Usman menggarisbawahi, tugas Polri adalah memastikan pertanggungjawaban yang memadai sehingga menghilangkan kultur kekerasan pada aparat dan mengembalikan kepercayaan publik terhadap Polri. Dengan mengusut tuntas dan menghukum anggotanya yang melakukan kekerasan saat 21-23 Mei maka seluruh lapisan masyarakat akan mengapresiasi keseriusan kepolisian dalam melakukan pembenahan secara profesional.
Korban tewas
Terkait penjelasan Polri mengenai sembilan korban tewas, Amnesty International Indonesia menyayangkan sikap kepolisian yang masih lebih menekankan status mereka sebagai perusuh ketimbang membuka sejelas-jelasnya misteri dibalik tertembaknya kesembilan orang tersebut.

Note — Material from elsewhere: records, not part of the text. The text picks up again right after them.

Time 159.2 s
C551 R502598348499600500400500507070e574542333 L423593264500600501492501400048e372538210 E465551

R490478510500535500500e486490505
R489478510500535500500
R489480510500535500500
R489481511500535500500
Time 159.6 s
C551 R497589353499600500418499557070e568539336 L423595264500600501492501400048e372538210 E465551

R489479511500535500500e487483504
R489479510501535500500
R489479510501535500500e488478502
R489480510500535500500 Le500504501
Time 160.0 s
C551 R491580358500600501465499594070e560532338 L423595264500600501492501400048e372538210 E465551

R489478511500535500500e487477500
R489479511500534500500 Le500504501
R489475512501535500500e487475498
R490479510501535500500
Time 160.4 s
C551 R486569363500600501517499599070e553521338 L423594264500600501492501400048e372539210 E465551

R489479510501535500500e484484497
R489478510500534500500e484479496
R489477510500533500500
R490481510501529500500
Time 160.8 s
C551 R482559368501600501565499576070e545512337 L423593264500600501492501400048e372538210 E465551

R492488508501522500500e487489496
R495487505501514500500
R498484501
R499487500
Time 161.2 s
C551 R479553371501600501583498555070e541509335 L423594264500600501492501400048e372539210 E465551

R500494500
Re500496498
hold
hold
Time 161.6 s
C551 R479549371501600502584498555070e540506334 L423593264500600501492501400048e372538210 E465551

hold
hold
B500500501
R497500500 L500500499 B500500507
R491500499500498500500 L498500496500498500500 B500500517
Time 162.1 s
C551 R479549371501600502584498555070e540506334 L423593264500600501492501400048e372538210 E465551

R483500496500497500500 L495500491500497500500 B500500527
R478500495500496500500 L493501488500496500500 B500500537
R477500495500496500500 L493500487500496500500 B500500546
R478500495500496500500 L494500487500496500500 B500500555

“Terminologi sapu rata bahwa semua dari sembilan orang korban jiwa adalah “perusuh” cenderung menyederhanakan masalah. Polri perlu memberikan penjelasan yang rinci disertai bukti bahwa mereka semua ikut terlibat dalam melakukan kekerasan melawan aparat dan mengancam jiwa petugas atau merusak properti publik," ujarnya.
Beberapa di antara korban tewas yang kasusnya diangkat oleh media massa dan juga diinvestigasi oleh tim Amnesty International Indonesia menunjukan bahwa mereka ada di kerumunan massa yang tidak semuanya melakukan kekerasan. Terlepas keterlibatan mereka yang tewas di tengah aksi massa 21-22 Mei, mereka adalah korban dari kematian yang tidak sah atau unlawful death yang mensyaratkan adanya kewajiban negara untuk mengusut tuntas kasusnya, mulai dari mencari pelaku dengan mencari bukti yang valid untuk bisa dibawa ke muka hukum hingga memberikan reparasi bagi korbannya.